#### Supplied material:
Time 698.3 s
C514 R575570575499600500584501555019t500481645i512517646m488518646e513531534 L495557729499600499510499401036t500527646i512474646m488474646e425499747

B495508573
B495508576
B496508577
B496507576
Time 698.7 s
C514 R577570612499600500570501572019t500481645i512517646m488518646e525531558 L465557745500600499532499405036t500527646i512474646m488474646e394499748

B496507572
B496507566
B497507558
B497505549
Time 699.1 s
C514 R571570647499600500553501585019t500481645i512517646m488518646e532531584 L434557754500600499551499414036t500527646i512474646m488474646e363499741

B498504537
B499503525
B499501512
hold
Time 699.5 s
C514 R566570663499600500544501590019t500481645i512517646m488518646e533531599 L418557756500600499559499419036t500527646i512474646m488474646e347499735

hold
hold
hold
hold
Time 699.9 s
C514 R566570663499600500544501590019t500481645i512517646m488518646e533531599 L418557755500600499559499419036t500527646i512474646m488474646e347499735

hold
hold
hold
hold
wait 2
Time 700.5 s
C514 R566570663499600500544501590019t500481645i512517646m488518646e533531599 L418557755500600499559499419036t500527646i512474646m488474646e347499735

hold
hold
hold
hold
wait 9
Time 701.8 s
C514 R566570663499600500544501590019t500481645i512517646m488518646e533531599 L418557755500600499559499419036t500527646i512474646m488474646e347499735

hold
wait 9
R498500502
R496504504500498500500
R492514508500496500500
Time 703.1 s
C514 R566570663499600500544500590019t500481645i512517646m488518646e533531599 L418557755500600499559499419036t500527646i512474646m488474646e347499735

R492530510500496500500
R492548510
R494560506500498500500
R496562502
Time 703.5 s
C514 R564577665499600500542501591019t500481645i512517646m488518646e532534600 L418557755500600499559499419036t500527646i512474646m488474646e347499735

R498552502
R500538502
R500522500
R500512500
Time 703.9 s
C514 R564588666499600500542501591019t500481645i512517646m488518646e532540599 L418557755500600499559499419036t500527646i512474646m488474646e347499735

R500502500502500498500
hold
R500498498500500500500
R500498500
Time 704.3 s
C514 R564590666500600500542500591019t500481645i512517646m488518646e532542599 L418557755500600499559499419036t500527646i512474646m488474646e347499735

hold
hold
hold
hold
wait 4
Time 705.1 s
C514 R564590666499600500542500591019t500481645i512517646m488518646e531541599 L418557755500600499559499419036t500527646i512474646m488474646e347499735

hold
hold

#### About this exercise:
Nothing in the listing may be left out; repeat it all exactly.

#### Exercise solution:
Time 698.3 s
C514 R575570575499600500584501555019t500481645i512517646m488518646e513531534 L495557729499600499510499401036t500527646i512474646m488474646e425499747

B495508573
B495508576
B496508577
B496507576
Time 698.7 s
C514 R577570612499600500570501572019t500481645i512517646m488518646e525531558 L465557745500600499532499405036t500527646i512474646m488474646e394499748

B496507572
B496507566
B497507558
B497505549
Time 699.1 s
C514 R571570647499600500553501585019t500481645i512517646m488518646e532531584 L434557754500600499551499414036t500527646i512474646m488474646e363499741

B498504537
B499503525
B499501512
hold
Time 699.5 s
C514 R566570663499600500544501590019t500481645i512517646m488518646e533531599 L418557756500600499559499419036t500527646i512474646m488474646e347499735

hold
hold
hold
hold
Time 699.9 s
C514 R566570663499600500544501590019t500481645i512517646m488518646e533531599 L418557755500600499559499419036t500527646i512474646m488474646e347499735

hold
hold
hold
hold
wait 2
Time 700.5 s
C514 R566570663499600500544501590019t500481645i512517646m488518646e533531599 L418557755500600499559499419036t500527646i512474646m488474646e347499735

hold
hold
hold
hold
wait 9
Time 701.8 s
C514 R566570663499600500544501590019t500481645i512517646m488518646e533531599 L418557755500600499559499419036t500527646i512474646m488474646e347499735

hold
wait 9
R498500502
R496504504500498500500
R492514508500496500500
Time 703.1 s
C514 R566570663499600500544500590019t500481645i512517646m488518646e533531599 L418557755500600499559499419036t500527646i512474646m488474646e347499735

R492530510500496500500
R492548510
R494560506500498500500
R496562502
Time 703.5 s
C514 R564577665499600500542501591019t500481645i512517646m488518646e532534600 L418557755500600499559499419036t500527646i512474646m488474646e347499735

R498552502
R500538502
R500522500
R500512500
Time 703.9 s
C514 R564588666499600500542501591019t500481645i512517646m488518646e532540599 L418557755500600499559499419036t500527646i512474646m488474646e347499735

R500502500502500498500
hold
R500498498500500500500
R500498500
Time 704.3 s
C514 R564590666500600500542500591019t500481645i512517646m488518646e532542599 L418557755500600499559499419036t500527646i512474646m488474646e347499735

hold
hold
hold
hold
wait 4
Time 705.1 s
C514 R564590666499600500542500591019t500481645i512517646m488518646e531541599 L418557755500600499559499419036t500527646i512474646m488474646e347499735

hold
hold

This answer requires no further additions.